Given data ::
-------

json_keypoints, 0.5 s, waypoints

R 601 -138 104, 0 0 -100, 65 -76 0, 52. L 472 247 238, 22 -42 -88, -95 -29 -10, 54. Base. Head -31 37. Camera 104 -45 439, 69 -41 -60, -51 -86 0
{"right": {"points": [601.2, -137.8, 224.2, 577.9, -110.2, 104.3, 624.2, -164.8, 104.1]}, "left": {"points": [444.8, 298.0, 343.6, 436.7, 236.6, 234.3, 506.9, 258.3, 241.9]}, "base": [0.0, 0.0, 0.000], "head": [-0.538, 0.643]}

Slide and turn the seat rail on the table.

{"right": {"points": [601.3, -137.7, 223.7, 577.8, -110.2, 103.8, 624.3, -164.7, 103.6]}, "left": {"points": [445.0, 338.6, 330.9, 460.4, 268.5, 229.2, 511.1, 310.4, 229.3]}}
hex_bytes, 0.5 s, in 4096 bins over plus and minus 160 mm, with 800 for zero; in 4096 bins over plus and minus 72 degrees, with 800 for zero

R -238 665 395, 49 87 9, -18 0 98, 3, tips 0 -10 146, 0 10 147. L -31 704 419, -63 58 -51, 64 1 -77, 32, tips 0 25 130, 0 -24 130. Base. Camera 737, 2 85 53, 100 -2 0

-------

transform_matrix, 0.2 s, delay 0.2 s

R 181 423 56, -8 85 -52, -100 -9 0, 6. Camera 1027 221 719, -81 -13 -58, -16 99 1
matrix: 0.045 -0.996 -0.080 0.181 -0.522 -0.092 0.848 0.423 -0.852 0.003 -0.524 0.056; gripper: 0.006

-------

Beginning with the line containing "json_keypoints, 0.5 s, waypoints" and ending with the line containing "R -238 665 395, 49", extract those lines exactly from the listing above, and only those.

json_keypoints, 0.5 s, waypoints

R 601 -138 104, 0 0 -100, 65 -76 0, 52. L 472 247 238, 22 -42 -88, -95 -29 -10, 54. Base. Head -31 37. Camera 104 -45 439, 69 -41 -60, -51 -86 0
{"right": {"points": [601.2, -137.8, 224.2, 577.9, -110.2, 104.3, 624.2, -164.8, 104.1]}, "left": {"points": [444.8, 298.0, 343.6, 436.7, 236.6, 234.3, 506.9, 258.3, 241.9]}, "base": [0.0, 0.0, 0.000], "head": [-0.538, 0.643]}

Slide and turn the seat rail on the table.

{"right": {"points": [601.3, -137.7, 223.7, 577.8, -110.2, 103.8, 624.3, -164.7, 103.6]}, "left": {"points": [445.0, 338.6, 330.9, 460.4, 268.5, 229.2, 511.1, 310.4, 229.3]}}
hex_bytes, 0.5 s, in 4096 bins over plus and minus 160 mm, with 800 for zero; in 4096 bins over plus and minus 72 degrees, with 800 for zero

R -238 665 395, 49 87 9, -18 0 98, 3, tips 0 -10 146, 0 10 147. L -31 704 419, -63 58 -51, 64 1 -77, 32, tips 0 25 130, 0 -24 130. Base. Camera 737, 2 85 53, 100 -2 0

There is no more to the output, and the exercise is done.